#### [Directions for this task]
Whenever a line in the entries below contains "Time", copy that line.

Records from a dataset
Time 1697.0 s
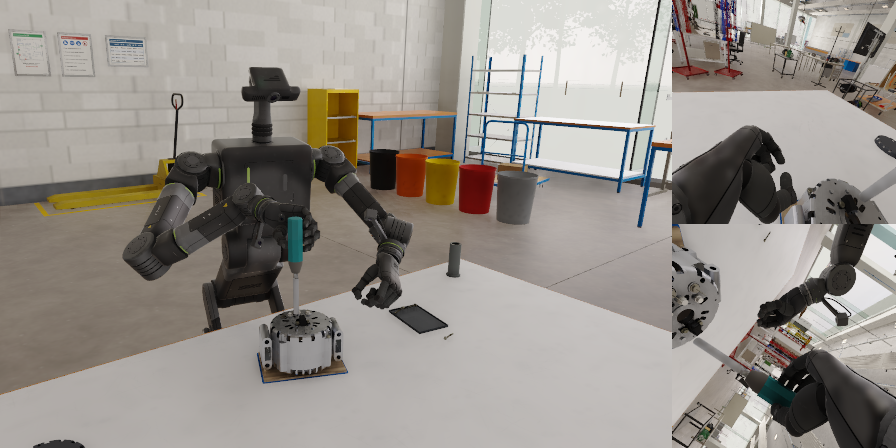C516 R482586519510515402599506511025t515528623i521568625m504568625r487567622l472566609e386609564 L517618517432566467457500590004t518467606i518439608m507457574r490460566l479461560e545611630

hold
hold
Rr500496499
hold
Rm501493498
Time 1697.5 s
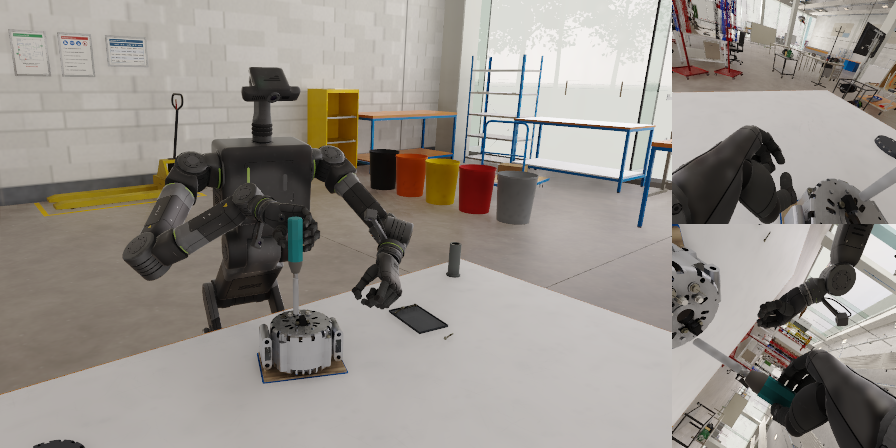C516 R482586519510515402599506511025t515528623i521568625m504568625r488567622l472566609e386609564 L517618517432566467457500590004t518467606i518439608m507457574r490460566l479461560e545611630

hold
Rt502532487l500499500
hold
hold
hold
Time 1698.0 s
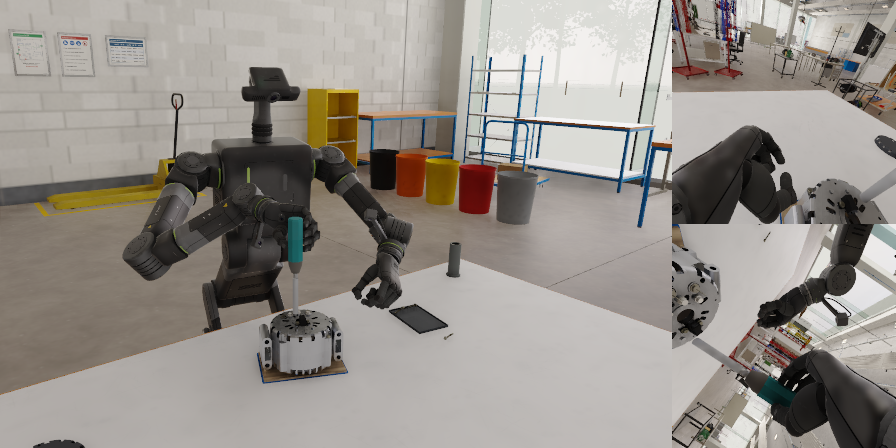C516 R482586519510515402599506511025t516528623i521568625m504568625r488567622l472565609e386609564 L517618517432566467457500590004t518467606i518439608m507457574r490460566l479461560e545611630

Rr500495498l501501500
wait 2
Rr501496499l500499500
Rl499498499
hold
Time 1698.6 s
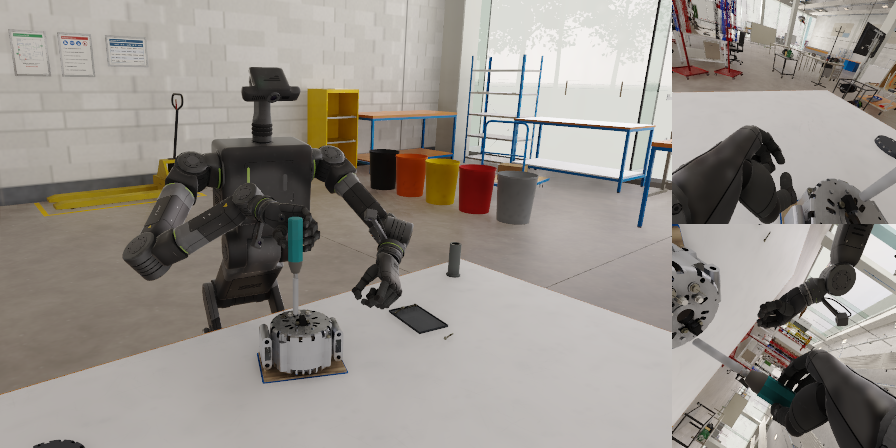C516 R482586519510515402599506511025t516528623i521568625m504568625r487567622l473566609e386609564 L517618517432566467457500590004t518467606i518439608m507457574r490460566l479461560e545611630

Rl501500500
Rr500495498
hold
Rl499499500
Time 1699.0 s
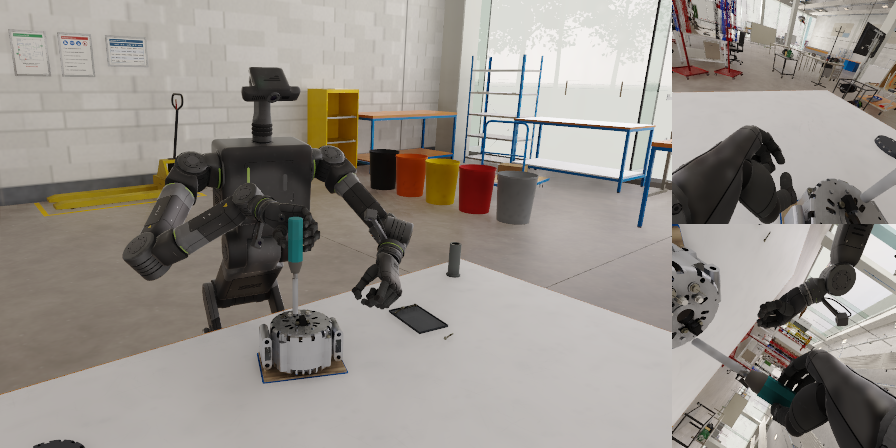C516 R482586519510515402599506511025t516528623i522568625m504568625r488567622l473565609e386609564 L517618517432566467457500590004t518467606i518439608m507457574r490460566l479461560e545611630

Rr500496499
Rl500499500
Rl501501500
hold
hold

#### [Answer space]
Time 1697.0 s
Time 1697.5 s
Time 1698.0 s
Time 1698.6 s
Time 1699.0 s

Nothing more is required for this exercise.